There have been changes since those early Presidents Cups. The matches came back in 2005 after a tie in South Africa in 2003. Jack Nicklaus captained both of those teams with George W. Bush on-site in Virginia. The U.S. won in 2005 18.5 to 15.5.

That course was a little different than the one Jones founded in 1991. It is different still today.

“Kyle Phillips has been our architect since 1998,” Freitag said. “He was an understudy of Robert Trent Jones. Our most recent renovation opened in 2023. Most of the changes have simply been adjusting to advancements in the game – repositioning of some bunkers and adding some length – but he also opened some vistas to the lake.

“The last 11 holes play along the water, but that property was quite heavily treelined. With the beauty of Lake Manassas – there are no boats, it’s a reservoir – we wanted to open some sightlines to the water. That also opened airflow, which allowed for better conditioning.”

The biggest changes are the first and third holes where length was added and more lake vistas opened.

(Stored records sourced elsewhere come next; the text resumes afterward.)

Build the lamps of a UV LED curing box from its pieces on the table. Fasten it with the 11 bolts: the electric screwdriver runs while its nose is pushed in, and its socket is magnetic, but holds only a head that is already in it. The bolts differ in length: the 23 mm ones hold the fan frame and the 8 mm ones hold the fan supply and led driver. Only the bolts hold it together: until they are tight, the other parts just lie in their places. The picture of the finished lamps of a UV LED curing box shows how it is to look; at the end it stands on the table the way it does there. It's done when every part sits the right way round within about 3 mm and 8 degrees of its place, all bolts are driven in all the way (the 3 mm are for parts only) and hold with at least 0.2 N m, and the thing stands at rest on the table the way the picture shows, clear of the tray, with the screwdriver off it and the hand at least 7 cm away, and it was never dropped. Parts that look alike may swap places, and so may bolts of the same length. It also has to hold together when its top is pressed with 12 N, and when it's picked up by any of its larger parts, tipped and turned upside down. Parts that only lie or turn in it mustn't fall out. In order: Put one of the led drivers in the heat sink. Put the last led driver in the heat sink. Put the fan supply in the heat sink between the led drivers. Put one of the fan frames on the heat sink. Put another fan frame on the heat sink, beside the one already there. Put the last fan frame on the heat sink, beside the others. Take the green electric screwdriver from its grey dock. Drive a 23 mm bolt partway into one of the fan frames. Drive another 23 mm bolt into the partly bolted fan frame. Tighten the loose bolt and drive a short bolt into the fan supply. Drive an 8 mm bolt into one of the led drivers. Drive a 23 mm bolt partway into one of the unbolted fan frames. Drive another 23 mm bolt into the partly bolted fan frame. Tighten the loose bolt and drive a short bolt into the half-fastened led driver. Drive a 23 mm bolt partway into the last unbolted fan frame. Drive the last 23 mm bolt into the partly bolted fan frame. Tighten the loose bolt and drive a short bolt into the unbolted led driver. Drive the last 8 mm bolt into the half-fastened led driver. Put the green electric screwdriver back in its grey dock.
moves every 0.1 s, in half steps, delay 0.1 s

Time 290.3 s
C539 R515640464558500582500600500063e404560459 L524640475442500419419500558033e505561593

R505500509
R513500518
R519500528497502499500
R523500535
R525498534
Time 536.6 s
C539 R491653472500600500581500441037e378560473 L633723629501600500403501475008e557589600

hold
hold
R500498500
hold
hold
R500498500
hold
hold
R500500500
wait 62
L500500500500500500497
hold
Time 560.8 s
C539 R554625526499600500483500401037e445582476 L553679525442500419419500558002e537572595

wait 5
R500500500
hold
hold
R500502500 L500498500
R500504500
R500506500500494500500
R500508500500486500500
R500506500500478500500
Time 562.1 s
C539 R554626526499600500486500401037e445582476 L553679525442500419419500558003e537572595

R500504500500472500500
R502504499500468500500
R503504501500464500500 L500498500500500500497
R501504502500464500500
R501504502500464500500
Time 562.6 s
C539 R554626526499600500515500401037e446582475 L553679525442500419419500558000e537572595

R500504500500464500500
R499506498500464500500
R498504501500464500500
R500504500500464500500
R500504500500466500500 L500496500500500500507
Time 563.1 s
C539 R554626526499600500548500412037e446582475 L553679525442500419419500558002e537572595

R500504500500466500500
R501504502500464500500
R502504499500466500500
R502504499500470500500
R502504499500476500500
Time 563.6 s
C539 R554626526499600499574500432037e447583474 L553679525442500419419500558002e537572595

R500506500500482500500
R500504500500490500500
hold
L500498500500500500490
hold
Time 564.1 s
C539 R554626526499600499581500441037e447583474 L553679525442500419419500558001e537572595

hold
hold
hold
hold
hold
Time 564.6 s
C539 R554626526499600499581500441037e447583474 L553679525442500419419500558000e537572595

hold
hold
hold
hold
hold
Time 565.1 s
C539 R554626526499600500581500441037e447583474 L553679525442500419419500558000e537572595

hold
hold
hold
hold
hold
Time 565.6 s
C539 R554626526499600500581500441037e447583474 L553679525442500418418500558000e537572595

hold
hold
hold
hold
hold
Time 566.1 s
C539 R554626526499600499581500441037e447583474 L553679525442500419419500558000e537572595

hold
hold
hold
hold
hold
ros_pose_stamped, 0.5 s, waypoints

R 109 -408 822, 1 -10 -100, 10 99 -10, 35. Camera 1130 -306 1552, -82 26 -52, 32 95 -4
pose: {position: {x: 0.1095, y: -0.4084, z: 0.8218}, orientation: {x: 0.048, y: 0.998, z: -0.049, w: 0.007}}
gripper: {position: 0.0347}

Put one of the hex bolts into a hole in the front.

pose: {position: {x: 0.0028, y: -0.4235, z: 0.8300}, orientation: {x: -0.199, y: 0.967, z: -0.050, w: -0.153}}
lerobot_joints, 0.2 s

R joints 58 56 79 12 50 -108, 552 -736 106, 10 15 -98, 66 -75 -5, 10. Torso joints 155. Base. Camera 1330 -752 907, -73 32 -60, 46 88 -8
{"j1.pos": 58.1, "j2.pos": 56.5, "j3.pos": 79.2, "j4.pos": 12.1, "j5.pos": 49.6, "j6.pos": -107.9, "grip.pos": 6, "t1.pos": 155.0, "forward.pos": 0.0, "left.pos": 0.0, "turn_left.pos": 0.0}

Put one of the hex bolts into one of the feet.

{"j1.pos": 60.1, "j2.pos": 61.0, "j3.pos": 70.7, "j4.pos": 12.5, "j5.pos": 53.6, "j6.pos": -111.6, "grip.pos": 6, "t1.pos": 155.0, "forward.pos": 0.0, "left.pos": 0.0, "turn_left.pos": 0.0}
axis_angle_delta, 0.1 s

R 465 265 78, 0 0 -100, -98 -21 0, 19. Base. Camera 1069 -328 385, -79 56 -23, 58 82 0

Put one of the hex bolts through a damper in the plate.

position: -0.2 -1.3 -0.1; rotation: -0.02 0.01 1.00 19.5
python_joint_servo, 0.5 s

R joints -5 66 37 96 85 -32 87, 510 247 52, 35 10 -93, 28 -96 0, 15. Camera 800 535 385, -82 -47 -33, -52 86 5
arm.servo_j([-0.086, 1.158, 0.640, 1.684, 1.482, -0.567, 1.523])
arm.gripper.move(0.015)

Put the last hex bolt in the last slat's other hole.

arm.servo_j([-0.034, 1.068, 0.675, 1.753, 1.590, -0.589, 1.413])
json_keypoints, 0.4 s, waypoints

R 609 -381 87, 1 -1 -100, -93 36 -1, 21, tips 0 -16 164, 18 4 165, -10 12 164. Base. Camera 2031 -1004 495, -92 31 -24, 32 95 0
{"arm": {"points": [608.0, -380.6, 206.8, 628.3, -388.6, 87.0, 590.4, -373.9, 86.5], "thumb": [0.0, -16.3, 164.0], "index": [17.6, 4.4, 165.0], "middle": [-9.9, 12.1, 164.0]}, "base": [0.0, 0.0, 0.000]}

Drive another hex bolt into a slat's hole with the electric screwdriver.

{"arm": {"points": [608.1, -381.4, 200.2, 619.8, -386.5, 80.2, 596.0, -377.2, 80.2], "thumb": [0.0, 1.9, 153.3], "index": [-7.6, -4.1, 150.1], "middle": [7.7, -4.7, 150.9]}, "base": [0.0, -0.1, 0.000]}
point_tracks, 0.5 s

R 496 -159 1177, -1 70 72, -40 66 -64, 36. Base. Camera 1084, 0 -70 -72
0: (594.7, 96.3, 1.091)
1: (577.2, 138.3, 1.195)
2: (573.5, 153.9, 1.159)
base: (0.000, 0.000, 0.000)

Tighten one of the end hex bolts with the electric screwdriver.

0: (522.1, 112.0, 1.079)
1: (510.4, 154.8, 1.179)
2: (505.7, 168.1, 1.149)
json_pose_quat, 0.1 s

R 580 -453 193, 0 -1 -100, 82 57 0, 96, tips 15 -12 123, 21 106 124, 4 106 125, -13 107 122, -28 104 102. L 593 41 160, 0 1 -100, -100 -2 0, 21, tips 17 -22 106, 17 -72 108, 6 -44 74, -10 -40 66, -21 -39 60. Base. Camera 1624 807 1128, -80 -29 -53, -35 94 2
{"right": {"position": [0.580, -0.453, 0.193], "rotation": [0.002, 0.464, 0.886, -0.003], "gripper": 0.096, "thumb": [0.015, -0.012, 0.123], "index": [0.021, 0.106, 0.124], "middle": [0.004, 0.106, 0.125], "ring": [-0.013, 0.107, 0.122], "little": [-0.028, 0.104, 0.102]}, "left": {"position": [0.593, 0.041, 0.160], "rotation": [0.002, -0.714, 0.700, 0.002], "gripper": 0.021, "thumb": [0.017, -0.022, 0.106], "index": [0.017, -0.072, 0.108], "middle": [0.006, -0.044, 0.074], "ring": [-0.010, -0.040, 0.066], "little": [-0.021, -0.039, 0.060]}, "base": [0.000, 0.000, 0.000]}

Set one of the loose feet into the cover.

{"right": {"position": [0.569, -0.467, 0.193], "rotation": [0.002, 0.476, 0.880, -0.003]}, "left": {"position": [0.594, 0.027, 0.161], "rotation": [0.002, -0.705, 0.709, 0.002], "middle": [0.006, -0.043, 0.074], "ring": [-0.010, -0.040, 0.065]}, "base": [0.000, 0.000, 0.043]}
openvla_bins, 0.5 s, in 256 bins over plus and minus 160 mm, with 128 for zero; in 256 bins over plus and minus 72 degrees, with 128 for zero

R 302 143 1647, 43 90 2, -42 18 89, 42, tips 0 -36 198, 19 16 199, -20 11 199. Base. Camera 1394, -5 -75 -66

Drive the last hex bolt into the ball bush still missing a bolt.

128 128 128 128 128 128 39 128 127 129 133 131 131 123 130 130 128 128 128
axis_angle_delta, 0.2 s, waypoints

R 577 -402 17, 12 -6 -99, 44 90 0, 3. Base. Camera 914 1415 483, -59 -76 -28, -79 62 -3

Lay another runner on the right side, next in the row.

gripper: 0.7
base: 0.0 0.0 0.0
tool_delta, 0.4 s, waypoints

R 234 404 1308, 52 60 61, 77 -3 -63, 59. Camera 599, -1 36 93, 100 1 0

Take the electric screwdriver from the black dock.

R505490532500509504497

But the course retains its original parkland feel with Jones’ traditional bunkering that places a premium on driving it straight.

“It’s a challenge, for sure,” Freitag said. “We hosted four Presidents Cups and then the 2014 Quicken Loans (on the PGA Tour). Now, we’re hosting international golf with the Solheim Cup. It might be a property that is unfamiliar to those who don’t follow golf all that closely. But it is one that has a history to it. It has hosted a lot of high-end competitive golf, and we think it’s going to be a great venue to showcase the best women in the game.”